Friday, February 6, 2009

Quick Curried Lentil Soup

I heated my can of soup for quick dinner, served over rice. It was a trial of a lentil soup. I tasted nothing on my spoon. The wasted money and time hung over me right beside the question, "What the heck am I going to feed the kids?" And here is my answer.

Ingredients
1 can lentil soup
1/2 can diced tomatoes
1 bunch spinach, torn
2 cloves garlic, pressed
1/2 teaspoon garam masala
a good grating of ginger to taste
3 scallions
1 handful cilantro, torn, optional
leftover rice (just about any sort will do, but if you had naan, what bliss!)

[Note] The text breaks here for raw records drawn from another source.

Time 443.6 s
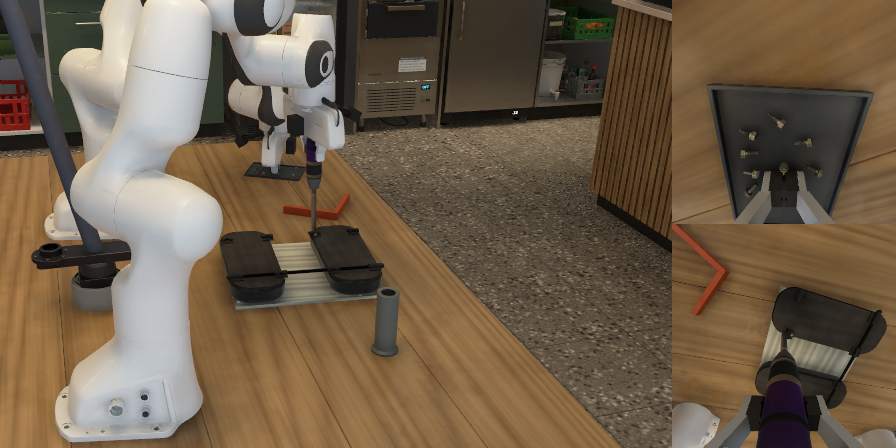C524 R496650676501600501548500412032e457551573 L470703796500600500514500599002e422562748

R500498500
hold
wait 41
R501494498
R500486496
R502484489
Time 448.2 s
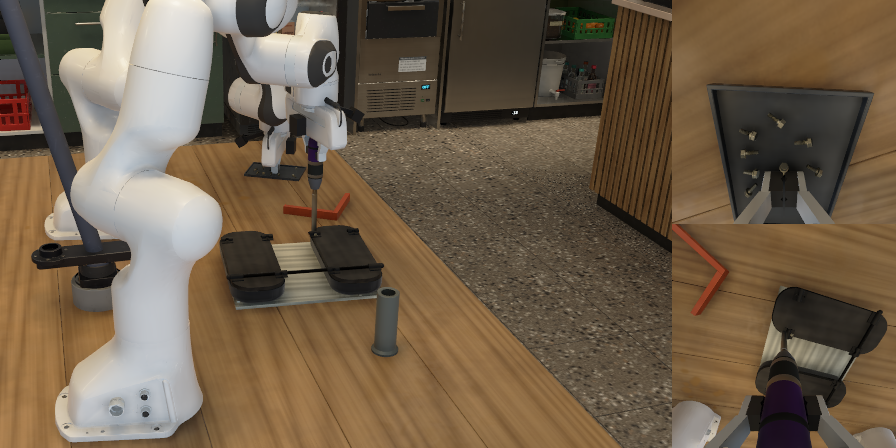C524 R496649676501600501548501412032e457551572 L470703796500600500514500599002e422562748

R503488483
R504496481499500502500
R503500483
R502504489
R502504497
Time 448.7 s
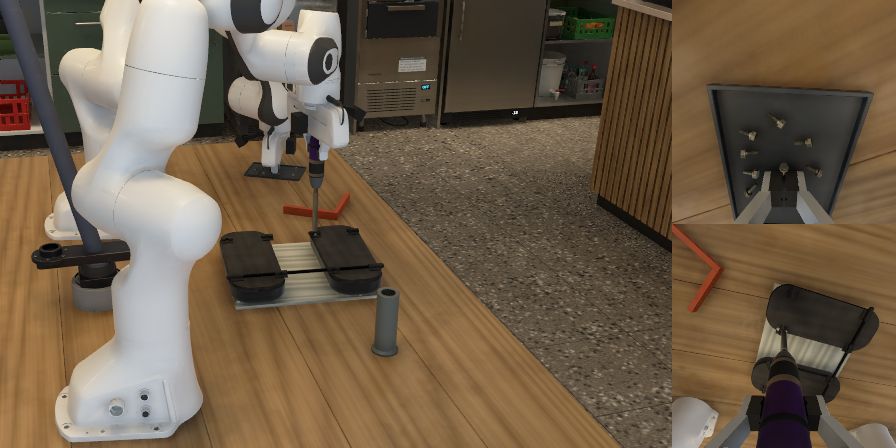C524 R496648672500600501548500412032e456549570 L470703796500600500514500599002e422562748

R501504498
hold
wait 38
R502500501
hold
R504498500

Pour the soup and tomatoes into a pot (sightly larger than the one you usually use for canned soup) over medium heat. Squeeze in garlic. Grate in ginger. Tear spinach and chop scallions. Add to pot. Stir in garam masala. add rice. Let simmer until the whole soup is hot. stir in cilantro and serve.

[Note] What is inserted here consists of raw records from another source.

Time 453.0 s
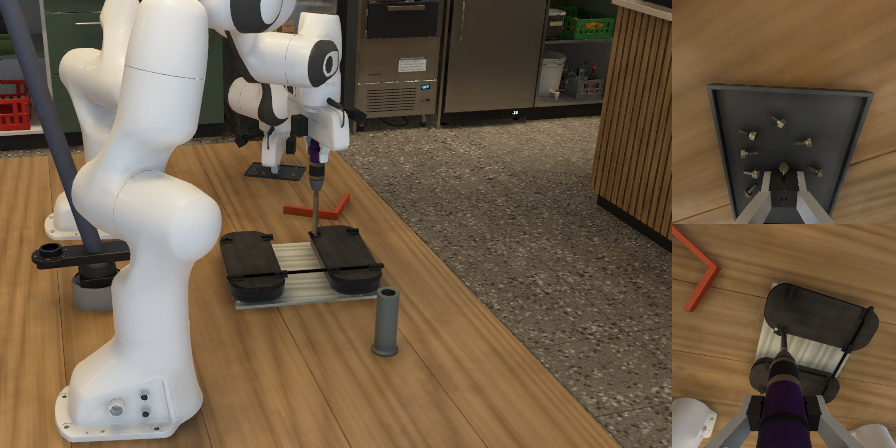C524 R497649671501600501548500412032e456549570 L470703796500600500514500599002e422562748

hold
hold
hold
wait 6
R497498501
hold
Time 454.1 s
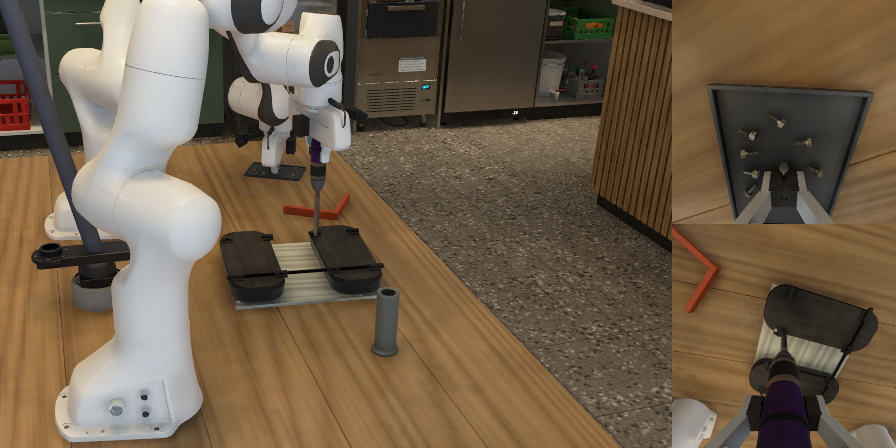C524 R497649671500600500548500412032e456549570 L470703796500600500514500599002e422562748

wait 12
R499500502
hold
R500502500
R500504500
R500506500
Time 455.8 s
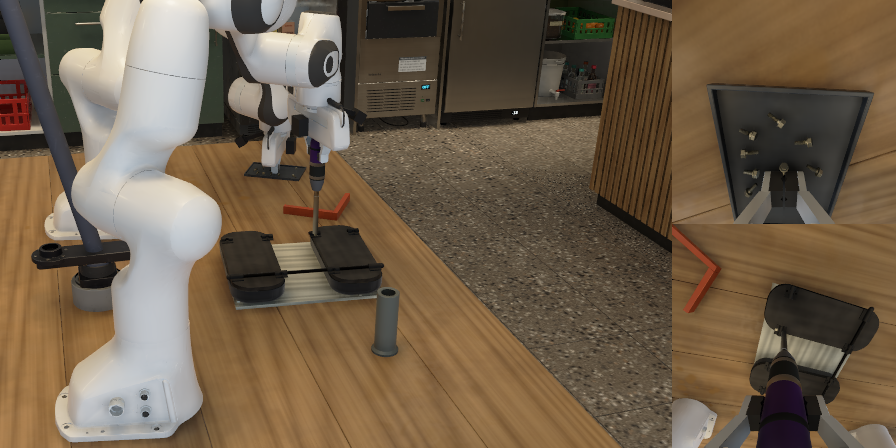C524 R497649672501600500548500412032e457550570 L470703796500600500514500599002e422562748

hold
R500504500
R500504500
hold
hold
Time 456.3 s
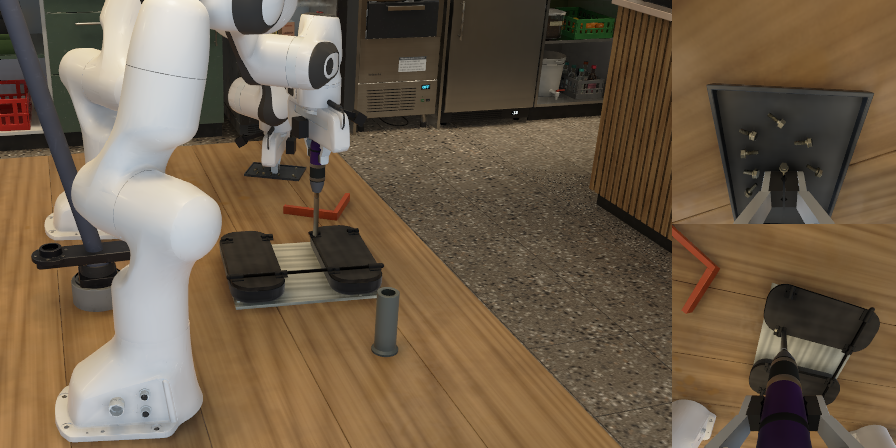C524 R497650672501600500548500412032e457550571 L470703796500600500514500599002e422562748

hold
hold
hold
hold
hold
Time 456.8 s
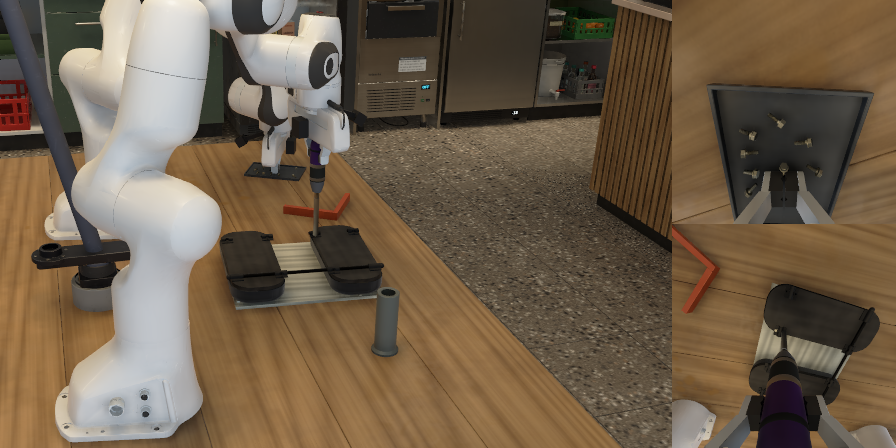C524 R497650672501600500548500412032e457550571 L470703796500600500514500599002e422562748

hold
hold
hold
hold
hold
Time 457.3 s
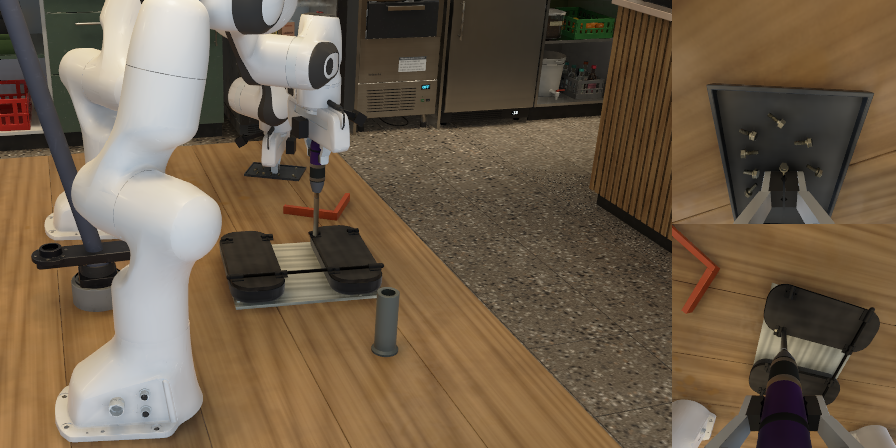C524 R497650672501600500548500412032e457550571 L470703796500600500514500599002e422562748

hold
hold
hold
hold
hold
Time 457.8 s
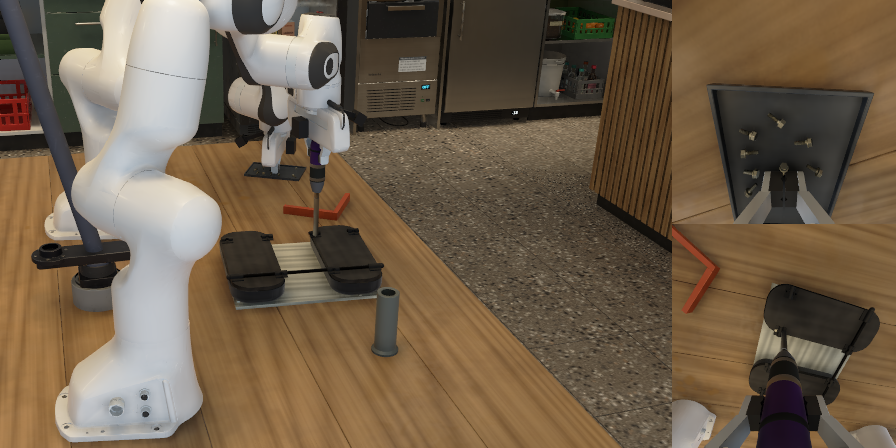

note: Improving canned soups to make decent meals is not a science. Try adding corn, sauted mushrooms, and garlic to canned clam chowder for a boost in flavor. Pressed or minced garlic is a great addition to most soups and frozen veg make quick additions. This recipe isn't about strict guidelines. These are just ingredients already in my fridge, also known as leftovers.